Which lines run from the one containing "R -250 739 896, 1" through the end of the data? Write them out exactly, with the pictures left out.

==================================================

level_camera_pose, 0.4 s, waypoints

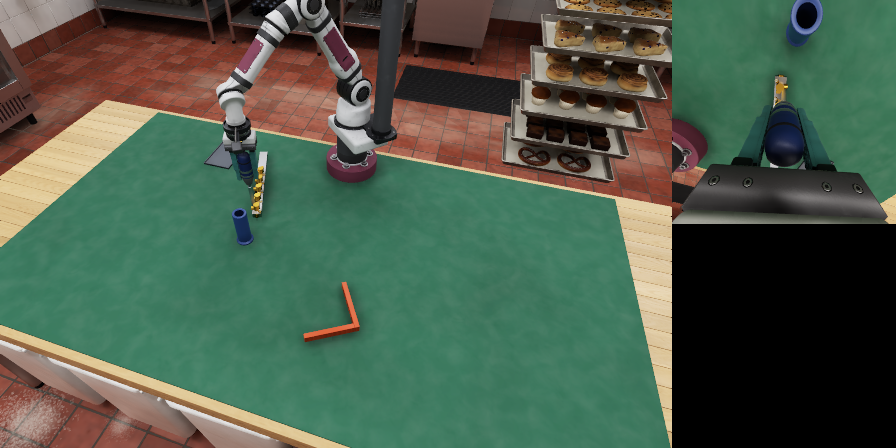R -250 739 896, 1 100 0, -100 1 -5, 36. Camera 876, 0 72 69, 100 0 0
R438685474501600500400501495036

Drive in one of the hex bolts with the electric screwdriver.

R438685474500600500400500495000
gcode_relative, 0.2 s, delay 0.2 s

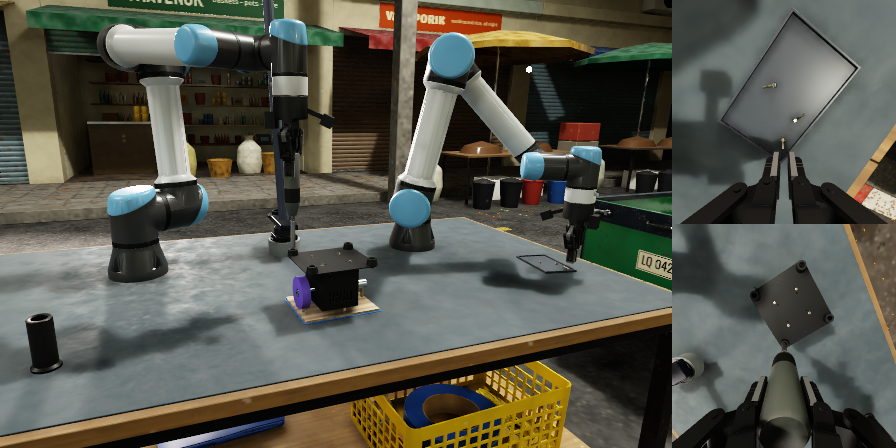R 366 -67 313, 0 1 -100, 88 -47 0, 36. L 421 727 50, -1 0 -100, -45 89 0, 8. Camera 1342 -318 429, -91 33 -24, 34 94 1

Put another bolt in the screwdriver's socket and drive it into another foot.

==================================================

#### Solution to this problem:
R -250 739 896, 1 100 0, -100 1 -5, 36. Camera 876, 0 72 69, 100 0 0
R438685474501600500400501495036

Drive in one of the hex bolts with the electric screwdriver.

R438685474500600500400500495000
gcode_relative, 0.2 s, delay 0.2 s

R 366 -67 313, 0 1 -100, 88 -47 0, 36. L 421 727 50, -1 0 -100, -45 89 0, 8. Camera 1342 -318 429, -91 33 -24, 34 94 1

Put another bolt in the screwdriver's socket and drive it into another foot.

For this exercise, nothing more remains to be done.